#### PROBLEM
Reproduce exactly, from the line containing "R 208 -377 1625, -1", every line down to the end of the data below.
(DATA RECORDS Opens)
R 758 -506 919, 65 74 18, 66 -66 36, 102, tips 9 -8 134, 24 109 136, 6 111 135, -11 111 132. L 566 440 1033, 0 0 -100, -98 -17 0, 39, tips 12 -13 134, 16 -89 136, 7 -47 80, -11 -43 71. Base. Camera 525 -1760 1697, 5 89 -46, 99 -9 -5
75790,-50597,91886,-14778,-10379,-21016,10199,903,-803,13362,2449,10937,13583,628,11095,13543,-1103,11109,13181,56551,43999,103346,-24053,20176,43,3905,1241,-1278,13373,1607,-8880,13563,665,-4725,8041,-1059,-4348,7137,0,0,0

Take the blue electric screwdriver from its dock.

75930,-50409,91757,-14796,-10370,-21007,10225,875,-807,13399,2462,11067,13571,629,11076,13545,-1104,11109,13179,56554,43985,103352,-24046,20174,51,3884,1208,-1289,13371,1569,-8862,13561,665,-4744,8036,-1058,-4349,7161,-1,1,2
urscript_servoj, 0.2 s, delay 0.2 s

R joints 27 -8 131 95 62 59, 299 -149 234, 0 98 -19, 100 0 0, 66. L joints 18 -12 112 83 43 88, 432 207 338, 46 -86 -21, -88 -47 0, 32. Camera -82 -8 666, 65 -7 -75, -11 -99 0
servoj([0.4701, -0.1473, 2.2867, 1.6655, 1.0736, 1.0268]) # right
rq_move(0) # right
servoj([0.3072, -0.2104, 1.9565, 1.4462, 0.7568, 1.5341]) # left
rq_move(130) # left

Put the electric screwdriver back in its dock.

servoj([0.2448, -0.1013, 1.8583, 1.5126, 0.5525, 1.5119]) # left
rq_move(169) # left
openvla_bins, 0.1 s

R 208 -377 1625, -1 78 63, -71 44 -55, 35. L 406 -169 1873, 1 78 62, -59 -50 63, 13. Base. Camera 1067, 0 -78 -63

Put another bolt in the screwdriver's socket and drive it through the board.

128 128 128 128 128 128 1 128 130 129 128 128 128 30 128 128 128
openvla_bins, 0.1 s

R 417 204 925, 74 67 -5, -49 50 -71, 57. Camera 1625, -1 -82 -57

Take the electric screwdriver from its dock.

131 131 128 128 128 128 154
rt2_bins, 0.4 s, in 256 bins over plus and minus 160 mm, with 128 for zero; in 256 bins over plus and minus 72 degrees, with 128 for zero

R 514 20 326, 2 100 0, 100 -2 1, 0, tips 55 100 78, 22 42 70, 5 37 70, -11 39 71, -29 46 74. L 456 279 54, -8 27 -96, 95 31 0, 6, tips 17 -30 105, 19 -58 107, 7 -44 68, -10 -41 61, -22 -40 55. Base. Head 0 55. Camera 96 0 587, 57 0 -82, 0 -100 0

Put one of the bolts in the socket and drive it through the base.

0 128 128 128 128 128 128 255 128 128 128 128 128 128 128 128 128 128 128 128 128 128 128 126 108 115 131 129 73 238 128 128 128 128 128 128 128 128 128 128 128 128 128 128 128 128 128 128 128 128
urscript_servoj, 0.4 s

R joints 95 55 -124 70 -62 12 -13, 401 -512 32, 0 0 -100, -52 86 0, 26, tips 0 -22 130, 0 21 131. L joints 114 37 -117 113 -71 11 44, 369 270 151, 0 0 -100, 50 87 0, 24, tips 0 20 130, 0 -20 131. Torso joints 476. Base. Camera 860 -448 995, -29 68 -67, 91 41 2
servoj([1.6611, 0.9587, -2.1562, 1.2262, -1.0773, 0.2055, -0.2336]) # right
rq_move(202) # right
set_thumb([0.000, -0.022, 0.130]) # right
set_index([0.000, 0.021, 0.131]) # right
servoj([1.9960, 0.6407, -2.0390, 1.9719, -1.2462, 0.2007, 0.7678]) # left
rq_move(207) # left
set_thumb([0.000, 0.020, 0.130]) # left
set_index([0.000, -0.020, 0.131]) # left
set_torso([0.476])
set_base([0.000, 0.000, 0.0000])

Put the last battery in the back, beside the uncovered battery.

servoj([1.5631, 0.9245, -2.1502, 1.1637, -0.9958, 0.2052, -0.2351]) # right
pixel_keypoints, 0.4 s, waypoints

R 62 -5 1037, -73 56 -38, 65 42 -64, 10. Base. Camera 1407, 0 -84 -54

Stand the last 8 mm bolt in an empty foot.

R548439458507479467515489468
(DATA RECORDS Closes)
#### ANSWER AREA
R 208 -377 1625, -1 78 63, -71 44 -55, 35. L 406 -169 1873, 1 78 62, -59 -50 63, 13. Base. Camera 1067, 0 -78 -63

Put another bolt in the screwdriver's socket and drive it through the board.

128 128 128 128 128 128 1 128 130 129 128 128 128 30 128 128 128
openvla_bins, 0.1 s

R 417 204 925, 74 67 -5, -49 50 -71, 57. Camera 1625, -1 -82 -57

Take the electric screwdriver from its dock.

131 131 128 128 128 128 154
rt2_bins, 0.4 s, in 256 bins over plus and minus 160 mm, with 128 for zero; in 256 bins over plus and minus 72 degrees, with 128 for zero

R 514 20 326, 2 100 0, 100 -2 1, 0, tips 55 100 78, 22 42 70, 5 37 70, -11 39 71, -29 46 74. L 456 279 54, -8 27 -96, 95 31 0, 6, tips 17 -30 105, 19 -58 107, 7 -44 68, -10 -41 61, -22 -40 55. Base. Head 0 55. Camera 96 0 587, 57 0 -82, 0 -100 0

Put one of the bolts in the socket and drive it through the base.

0 128 128 128 128 128 128 255 128 128 128 128 128 128 128 128 128 128 128 128 128 128 128 126 108 115 131 129 73 238 128 128 128 128 128 128 128 128 128 128 128 128 128 128 128 128 128 128 128 128
urscript_servoj, 0.4 s

R joints 95 55 -124 70 -62 12 -13, 401 -512 32, 0 0 -100, -52 86 0, 26, tips 0 -22 130, 0 21 131. L joints 114 37 -117 113 -71 11 44, 369 270 151, 0 0 -100, 50 87 0, 24, tips 0 20 130, 0 -20 131. Torso joints 476. Base. Camera 860 -448 995, -29 68 -67, 91 41 2
servoj([1.6611, 0.9587, -2.1562, 1.2262, -1.0773, 0.2055, -0.2336]) # right
rq_move(202) # right
set_thumb([0.000, -0.022, 0.130]) # right
set_index([0.000, 0.021, 0.131]) # right
servoj([1.9960, 0.6407, -2.0390, 1.9719, -1.2462, 0.2007, 0.7678]) # left
rq_move(207) # left
set_thumb([0.000, 0.020, 0.130]) # left
set_index([0.000, -0.020, 0.131]) # left
set_torso([0.476])
set_base([0.000, 0.000, 0.0000])

Put the last battery in the back, beside the uncovered battery.

servoj([1.5631, 0.9245, -2.1502, 1.1637, -0.9958, 0.2052, -0.2351]) # right
pixel_keypoints, 0.4 s, waypoints

R 62 -5 1037, -73 56 -38, 65 42 -64, 10. Base. Camera 1407, 0 -84 -54

Stand the last 8 mm bolt in an empty foot.

R548439458507479467515489468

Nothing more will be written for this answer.